The Republican Village: A developer arrives and is horrified by the presence of the village commons on the edge of town, where the locals graze a few cattle and gather firewood.
This is nothing but socialism,
the developer
says, and pulls strings in the statehouse to get title to
the commons. There he starts construction of a strip mall,
full of franchise outlets which export their profits and
hire very few village natives.
The core of the village begins to decay, and a criminal
element appears. We can solve this problem, and improve
our economy,
the developer says, by building a
state-of-the-art maximum-security prison in the village
square. That land's worthless now anyway.
The new prison requires a new highway, which puts the village within commuting range of the metropolis, so upscale residential developments begin to ooze across the countryside, and it's not a village any more.
The Green Village: Many residents move after being fined for failing to separate their clear glass from brown glass, but otherwise, things don't change much.
The Libertarian Village: They do fine until some greedhead arrives, who starts overgrazing the commons and clear-cutting the woods.
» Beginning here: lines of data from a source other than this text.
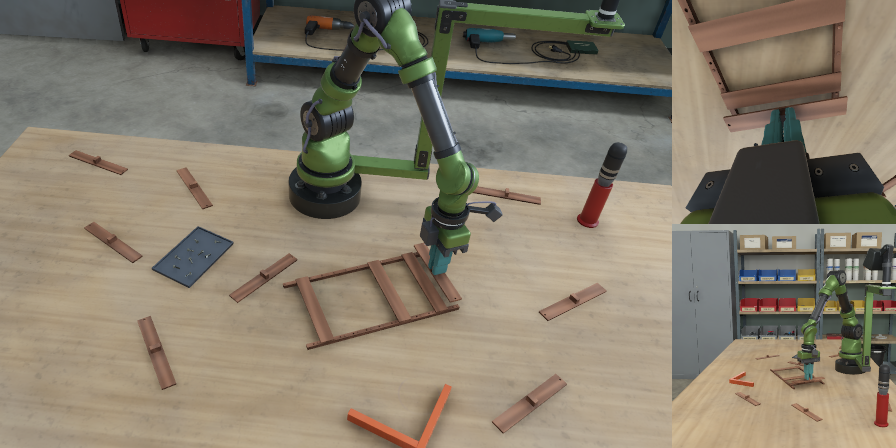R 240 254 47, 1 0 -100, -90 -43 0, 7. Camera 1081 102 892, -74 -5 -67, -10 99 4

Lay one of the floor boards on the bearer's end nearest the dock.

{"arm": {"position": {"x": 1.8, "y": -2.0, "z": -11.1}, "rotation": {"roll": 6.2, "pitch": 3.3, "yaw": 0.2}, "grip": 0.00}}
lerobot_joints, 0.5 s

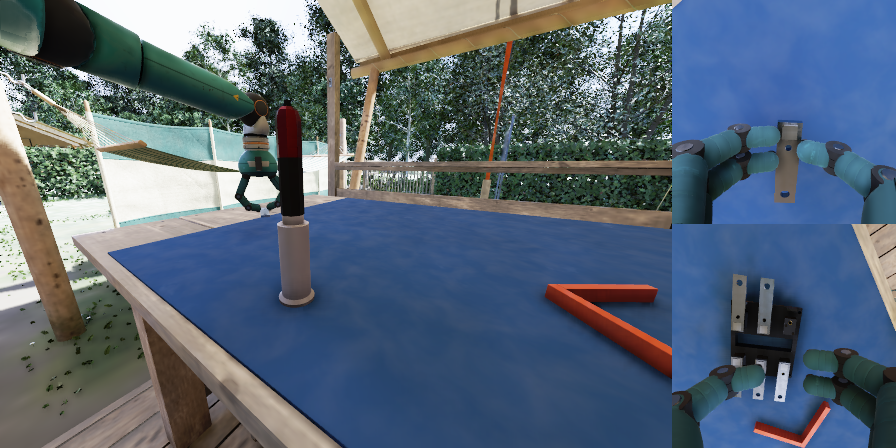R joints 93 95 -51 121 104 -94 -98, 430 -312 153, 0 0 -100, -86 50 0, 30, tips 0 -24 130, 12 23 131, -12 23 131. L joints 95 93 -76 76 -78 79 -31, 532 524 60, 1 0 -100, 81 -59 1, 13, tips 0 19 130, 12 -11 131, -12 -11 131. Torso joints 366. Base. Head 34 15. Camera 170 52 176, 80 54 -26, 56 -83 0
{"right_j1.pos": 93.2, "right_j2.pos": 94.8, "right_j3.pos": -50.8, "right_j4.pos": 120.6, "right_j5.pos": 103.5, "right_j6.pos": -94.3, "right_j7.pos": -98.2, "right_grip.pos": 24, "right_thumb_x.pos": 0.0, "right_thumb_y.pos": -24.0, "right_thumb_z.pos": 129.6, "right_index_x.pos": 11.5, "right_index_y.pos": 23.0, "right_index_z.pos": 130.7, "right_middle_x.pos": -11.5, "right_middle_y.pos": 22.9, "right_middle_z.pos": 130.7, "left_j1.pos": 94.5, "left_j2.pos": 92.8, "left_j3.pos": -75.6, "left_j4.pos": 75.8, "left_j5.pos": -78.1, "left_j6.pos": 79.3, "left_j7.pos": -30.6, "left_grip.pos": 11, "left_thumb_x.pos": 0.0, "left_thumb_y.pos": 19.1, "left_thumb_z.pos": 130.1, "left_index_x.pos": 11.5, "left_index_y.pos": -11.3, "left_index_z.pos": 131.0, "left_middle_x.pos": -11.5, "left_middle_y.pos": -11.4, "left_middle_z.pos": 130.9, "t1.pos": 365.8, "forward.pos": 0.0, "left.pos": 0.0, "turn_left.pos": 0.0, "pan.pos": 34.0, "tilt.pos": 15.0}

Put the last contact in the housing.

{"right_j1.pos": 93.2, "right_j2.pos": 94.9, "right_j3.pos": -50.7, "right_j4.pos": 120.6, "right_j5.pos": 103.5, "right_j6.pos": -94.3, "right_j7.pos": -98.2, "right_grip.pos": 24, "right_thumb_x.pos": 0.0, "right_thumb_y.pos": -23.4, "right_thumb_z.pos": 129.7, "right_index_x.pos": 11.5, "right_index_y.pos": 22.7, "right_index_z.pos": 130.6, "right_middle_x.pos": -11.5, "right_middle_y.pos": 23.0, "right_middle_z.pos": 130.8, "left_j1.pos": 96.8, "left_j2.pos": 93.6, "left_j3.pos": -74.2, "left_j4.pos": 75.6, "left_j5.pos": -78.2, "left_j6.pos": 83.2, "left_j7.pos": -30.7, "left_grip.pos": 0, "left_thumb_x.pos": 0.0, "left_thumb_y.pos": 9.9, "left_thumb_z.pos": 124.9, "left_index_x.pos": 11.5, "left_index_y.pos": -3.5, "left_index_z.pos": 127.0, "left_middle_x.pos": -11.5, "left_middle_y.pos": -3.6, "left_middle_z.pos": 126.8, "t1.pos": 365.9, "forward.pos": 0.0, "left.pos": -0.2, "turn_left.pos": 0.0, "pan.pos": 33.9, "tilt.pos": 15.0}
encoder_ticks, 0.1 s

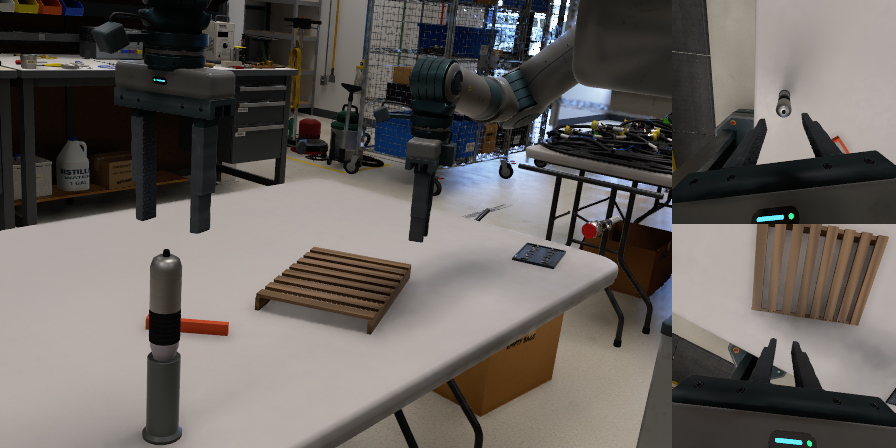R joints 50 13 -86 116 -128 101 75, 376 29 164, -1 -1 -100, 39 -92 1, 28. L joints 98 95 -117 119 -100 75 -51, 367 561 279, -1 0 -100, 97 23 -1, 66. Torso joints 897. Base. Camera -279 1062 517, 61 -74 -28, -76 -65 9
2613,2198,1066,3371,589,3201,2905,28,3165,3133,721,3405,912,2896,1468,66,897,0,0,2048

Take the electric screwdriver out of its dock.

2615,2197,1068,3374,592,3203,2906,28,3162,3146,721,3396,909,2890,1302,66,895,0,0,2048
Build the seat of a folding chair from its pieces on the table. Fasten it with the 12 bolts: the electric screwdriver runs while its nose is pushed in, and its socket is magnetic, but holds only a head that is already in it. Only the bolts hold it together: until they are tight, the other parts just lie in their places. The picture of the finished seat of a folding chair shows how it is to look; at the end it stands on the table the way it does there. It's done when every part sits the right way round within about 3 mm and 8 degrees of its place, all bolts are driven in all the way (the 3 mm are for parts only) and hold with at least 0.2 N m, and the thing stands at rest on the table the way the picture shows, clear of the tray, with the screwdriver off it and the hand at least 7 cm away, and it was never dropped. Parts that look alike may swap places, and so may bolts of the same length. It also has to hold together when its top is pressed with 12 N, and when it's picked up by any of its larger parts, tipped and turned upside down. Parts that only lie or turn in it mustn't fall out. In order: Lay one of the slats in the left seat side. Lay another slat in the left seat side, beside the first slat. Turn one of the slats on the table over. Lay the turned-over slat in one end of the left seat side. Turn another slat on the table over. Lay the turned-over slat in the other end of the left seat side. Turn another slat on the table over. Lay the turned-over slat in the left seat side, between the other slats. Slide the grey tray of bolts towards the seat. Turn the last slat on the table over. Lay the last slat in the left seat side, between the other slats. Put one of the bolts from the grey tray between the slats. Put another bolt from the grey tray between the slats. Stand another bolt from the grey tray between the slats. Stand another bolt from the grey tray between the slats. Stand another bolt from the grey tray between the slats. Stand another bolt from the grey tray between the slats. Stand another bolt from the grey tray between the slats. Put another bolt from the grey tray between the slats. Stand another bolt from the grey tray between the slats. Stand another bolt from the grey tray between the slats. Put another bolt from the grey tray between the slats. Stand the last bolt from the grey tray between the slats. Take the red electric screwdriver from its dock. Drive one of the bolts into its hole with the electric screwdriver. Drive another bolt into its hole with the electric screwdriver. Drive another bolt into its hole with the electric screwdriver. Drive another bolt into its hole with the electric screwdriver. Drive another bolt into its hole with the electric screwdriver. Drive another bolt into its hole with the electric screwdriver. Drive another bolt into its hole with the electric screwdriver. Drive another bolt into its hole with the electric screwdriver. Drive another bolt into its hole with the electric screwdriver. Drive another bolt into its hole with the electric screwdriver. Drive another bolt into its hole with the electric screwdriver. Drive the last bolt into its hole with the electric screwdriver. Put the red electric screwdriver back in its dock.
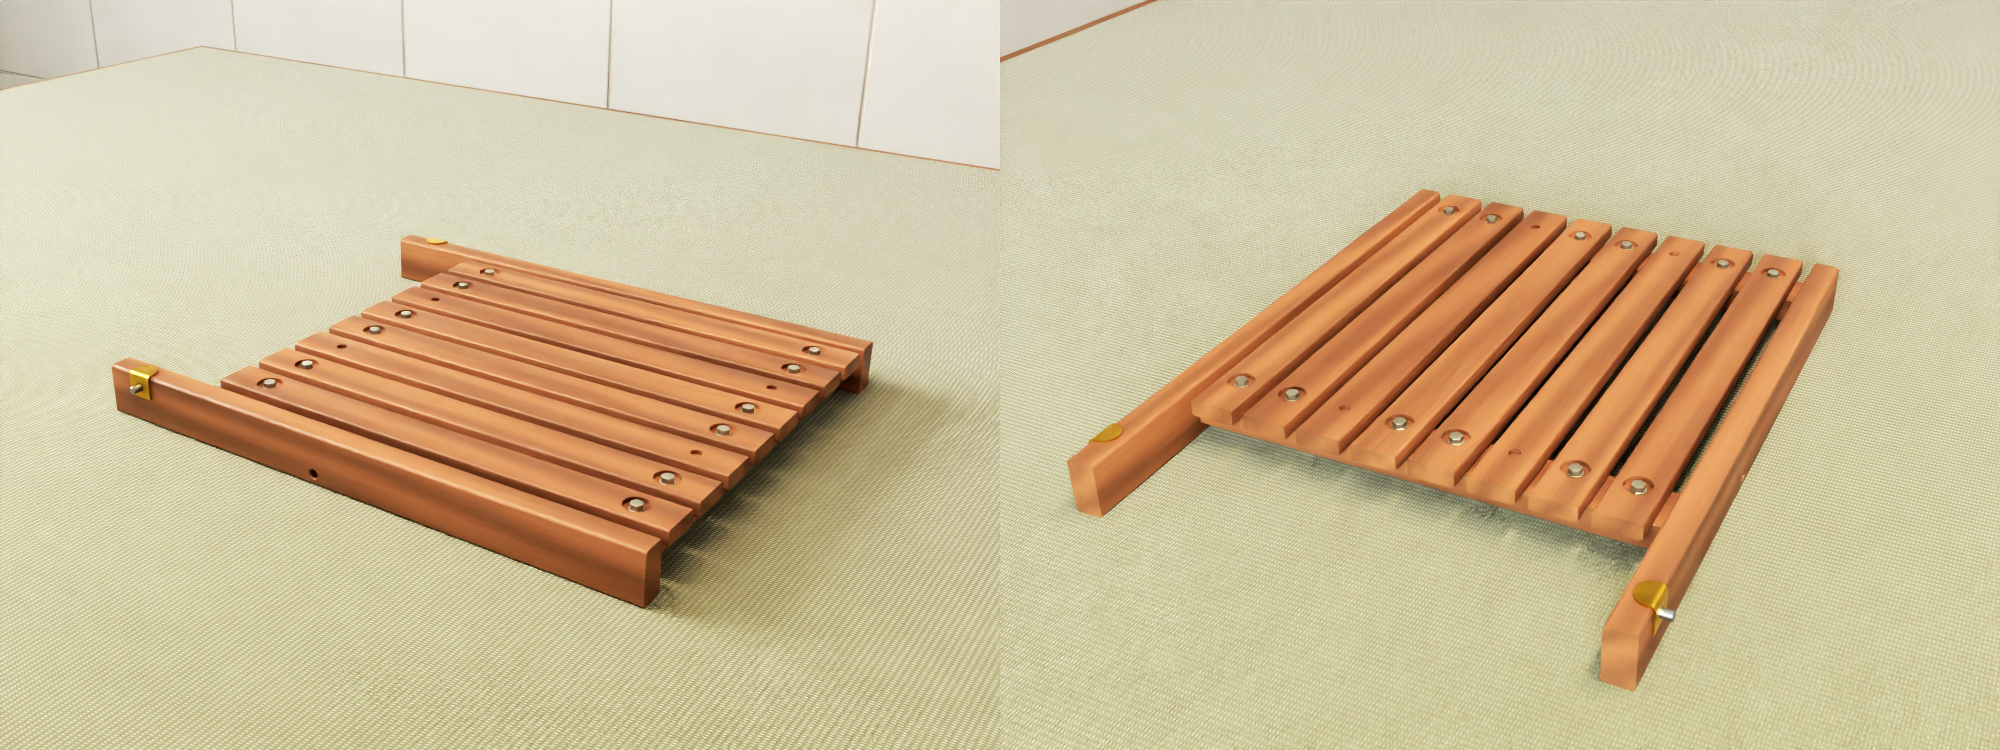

When the residents protest, he says they are infringing on his rights.
In Sunday's column, I noted that big-time candidates don't visit the hinterlands these days.
However, I just heard that Jo Jorgensen, the Libertarian candidate for vice-president this year, will venture deep into the Colorado backcountry today. She's speaking at the Adams State College campus in Alamosa from 2 p.m. to 4 p.m., and a reception and dinner are planned this evening.
You can ask her if I'm wrong about the Libertarian Village.